ALOFON - Methodology and technology of polymodal allophonic speech transcription
The project aimed to carry out research forming the basis for the development of methods of automatic speech phonetic transcription (in English), based on the use of a combination of information derived from the analysis of audio and video signals. In particular, basic research was conducted on the relationship between allophonic differentiation in speech, i.e., differences in the nature of the same sounds resulting from the different arrangement of articulating organs depending on the phonetic environment (i.e. neighboring phones or prosodic features) and objective signal parameters. In the focus of the researchers' attention were also the parameters of the speech signal (acoustic and vision) characteristic of Poles learning English, including those acquired using the mouth movement system, which allows obtaining additional data to deepen the analysis relating to how to pronounce sounds. The assumption was to develop such detailed analysis methods that they would allow to differentiate minor allophonic and accent variations. As a result of the conducted research it was shown that thanks to the combined analysis of video and audio signals, speech phonetic transcription can be carried out with greater accuracy than using only the acoustic modality, as described in previous works, available in the literature. In-depth research on the diversity of sounds in the context of acoustic and visual signals parameters contributed to the advancement of state of the art in the field of audiovisual speech recognition, and thus in the field of human-computer interaction.
In the course of the research, the following hypotheses were experimentally verified.

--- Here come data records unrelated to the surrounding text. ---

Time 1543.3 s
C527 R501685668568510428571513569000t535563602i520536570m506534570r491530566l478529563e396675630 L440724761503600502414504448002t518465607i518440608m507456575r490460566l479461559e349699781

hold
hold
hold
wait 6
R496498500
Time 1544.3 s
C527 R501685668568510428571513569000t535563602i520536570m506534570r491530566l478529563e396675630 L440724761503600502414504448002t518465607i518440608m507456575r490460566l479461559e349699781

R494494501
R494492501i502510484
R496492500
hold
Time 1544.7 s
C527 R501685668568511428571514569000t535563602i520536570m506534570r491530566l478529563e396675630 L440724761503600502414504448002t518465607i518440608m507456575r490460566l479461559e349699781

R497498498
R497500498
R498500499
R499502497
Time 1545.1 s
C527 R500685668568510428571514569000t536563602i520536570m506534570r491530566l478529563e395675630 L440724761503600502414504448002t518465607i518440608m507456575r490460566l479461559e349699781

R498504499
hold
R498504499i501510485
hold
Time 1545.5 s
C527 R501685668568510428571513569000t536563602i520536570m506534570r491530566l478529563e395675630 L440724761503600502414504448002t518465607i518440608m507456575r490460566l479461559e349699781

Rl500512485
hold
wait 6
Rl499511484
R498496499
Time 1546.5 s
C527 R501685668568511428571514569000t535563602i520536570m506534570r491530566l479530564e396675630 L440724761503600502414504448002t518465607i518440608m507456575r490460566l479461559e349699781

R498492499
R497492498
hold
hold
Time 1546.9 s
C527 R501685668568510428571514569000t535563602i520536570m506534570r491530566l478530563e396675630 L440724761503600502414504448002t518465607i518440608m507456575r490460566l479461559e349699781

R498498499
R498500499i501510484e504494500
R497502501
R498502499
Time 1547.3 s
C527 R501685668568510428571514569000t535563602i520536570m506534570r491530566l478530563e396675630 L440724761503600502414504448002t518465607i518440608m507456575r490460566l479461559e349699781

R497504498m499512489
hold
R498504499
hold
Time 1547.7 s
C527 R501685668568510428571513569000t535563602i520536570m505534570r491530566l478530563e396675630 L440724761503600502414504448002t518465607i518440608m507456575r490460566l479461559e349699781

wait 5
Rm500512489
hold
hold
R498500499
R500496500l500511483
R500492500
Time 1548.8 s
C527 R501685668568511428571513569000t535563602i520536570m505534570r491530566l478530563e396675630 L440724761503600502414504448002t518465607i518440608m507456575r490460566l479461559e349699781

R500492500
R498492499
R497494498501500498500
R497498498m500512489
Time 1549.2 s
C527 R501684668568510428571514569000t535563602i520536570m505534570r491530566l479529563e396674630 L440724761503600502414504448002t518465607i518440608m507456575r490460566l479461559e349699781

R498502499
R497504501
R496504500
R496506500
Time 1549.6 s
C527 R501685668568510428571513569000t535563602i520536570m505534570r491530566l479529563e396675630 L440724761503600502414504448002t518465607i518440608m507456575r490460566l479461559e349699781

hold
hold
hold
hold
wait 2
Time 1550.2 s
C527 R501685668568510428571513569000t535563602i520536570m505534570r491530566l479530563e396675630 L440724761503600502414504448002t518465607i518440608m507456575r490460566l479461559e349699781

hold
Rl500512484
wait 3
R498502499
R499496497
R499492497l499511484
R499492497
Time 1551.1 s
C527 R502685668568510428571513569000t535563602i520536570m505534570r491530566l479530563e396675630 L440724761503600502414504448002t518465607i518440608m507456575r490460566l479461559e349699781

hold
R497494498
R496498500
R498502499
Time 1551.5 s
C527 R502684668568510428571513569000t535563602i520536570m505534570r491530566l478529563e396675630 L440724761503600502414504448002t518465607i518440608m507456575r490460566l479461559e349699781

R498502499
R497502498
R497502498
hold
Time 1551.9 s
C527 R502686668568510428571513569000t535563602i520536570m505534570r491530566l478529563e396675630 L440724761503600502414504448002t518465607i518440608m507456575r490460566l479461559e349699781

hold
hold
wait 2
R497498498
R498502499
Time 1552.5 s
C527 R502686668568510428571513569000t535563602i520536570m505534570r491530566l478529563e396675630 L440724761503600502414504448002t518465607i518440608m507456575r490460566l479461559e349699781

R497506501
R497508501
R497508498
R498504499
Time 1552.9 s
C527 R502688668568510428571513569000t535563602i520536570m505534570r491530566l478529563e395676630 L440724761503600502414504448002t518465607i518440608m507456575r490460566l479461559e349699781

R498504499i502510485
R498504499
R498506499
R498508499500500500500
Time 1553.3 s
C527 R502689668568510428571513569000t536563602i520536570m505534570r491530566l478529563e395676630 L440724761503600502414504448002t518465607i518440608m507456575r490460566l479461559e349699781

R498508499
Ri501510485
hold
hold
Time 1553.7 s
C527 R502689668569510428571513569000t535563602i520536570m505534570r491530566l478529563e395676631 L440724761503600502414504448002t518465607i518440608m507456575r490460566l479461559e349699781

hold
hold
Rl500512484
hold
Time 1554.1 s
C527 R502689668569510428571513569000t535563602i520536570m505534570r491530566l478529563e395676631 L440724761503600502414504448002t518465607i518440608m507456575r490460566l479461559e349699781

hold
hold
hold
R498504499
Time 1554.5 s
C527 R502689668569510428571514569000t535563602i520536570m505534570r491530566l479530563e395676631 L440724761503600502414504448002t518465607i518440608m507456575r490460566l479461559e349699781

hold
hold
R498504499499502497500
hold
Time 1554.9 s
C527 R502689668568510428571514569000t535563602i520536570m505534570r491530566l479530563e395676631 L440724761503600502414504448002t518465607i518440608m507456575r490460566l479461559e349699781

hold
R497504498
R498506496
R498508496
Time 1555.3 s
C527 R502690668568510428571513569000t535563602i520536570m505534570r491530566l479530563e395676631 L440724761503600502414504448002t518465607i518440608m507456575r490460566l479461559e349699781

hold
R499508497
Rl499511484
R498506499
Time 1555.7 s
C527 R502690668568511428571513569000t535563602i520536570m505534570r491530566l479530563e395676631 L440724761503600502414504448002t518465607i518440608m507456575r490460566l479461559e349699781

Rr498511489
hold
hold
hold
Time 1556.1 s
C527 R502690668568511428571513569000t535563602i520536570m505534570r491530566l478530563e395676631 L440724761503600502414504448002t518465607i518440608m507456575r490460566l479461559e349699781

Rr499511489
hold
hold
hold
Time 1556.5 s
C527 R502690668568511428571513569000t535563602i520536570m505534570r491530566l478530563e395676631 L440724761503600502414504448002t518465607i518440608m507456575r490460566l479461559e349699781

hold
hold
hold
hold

- The combined analysis of acoustic and vision data improves the efficiency of phonetic transcription of speech at the allophonic level.
- The method of speech signal analysis allows a deeper analysis of advanced phonetic aspects of speech compared to the previous state of knowledge.
- Allophonic aspects, such as nazalization, rounding of vowels, aspiration, characteristic features of lateral allophones, can be effectively detected by analyzing video signals.
- Differences in the speech signal resulting from allophonic and accent variations can be modeled with the use of appropriate mathematical tools, as well as recognized using machine learning methods.
The practical result of the project is also the developed database of recordings, available at the address: http://www.modality-corpus.org/. The MODALITY database consists of over 30 hours of multimodal recordings, including stereoscopic video streams of high resolution, and audio signals obtained from the matrix of the microphone and the internal microphone, embedded in a notebook-class computer. The corpus can be used to develop the AVSR (audiovisual speech recognition) systems because each statement was manually annotated. The developed Modality corpus extension, namely Alofon Corpus, contains audiovisual data and face motion capture data. The audio folder contains the audio tracks recorded by both the directional microphone and the Lavalier microphone. The Vicon folder contains the corresponding files for each recording of the camera system capturing facial muscle movements.
The results of the project were disseminated in the form of 12 publications in scientific journals and in 13 conference papers.
Research sponsored by the Polish National Science Centre, Dec. No. 2015/17/B/ST6/01874.